In correcting the external fields, one should take into account 
that the chirality of the $b$ quark is different in $Q_{7}$ and
$Q_{10}$. The external leg corrections 
of \cite{bbbar} correspond to the correct LSZ factors and 
implement the renormalization of the CKM matrix according to
\cite{CKM} within our approximations.
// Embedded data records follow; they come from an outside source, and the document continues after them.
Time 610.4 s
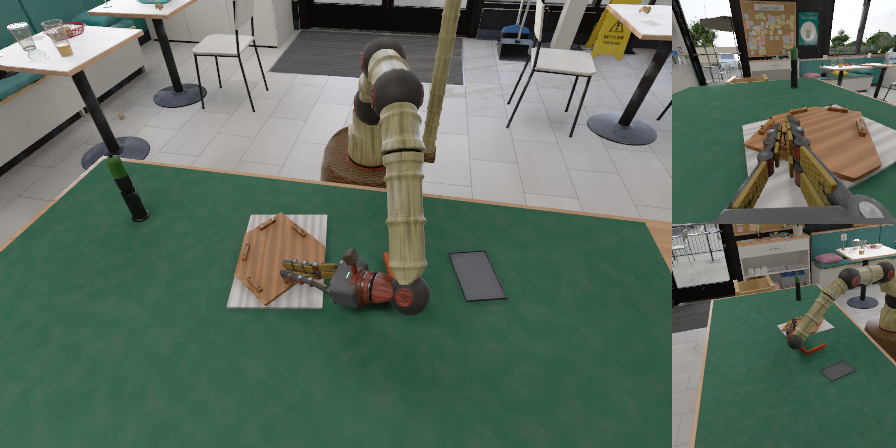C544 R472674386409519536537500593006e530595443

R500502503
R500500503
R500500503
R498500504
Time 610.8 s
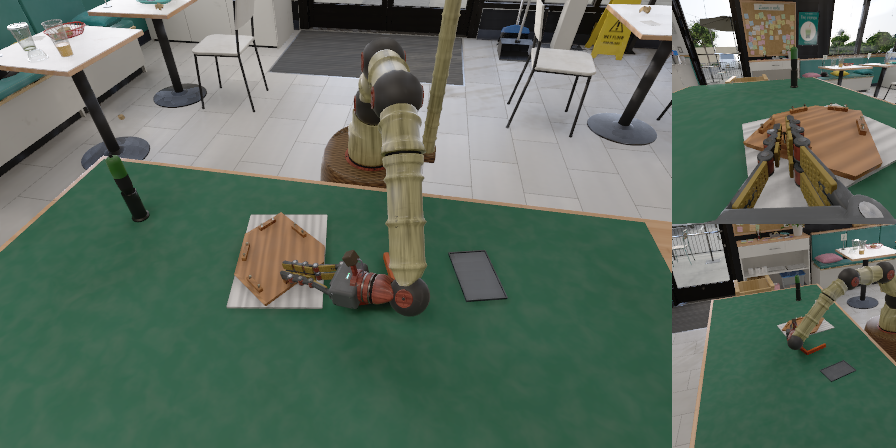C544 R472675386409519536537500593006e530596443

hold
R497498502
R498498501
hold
We recall that this  gauge invariant
definition of the CKM matrix is the most appropriate to the present 
low-energy measurements because, unlike an $\msbar$ renormalization,
 it avoids $O(g^2)$ corrections not suppressed by GIM and 
proportional to $(m_i^2+m_j^2)/(m_i^2-m_j^2)$, where $m_{i,j}$ are
light quark masses \cite{CKM}.   
Notice also that in our framework $\delta (Z^R_d)_{ij} =0$. 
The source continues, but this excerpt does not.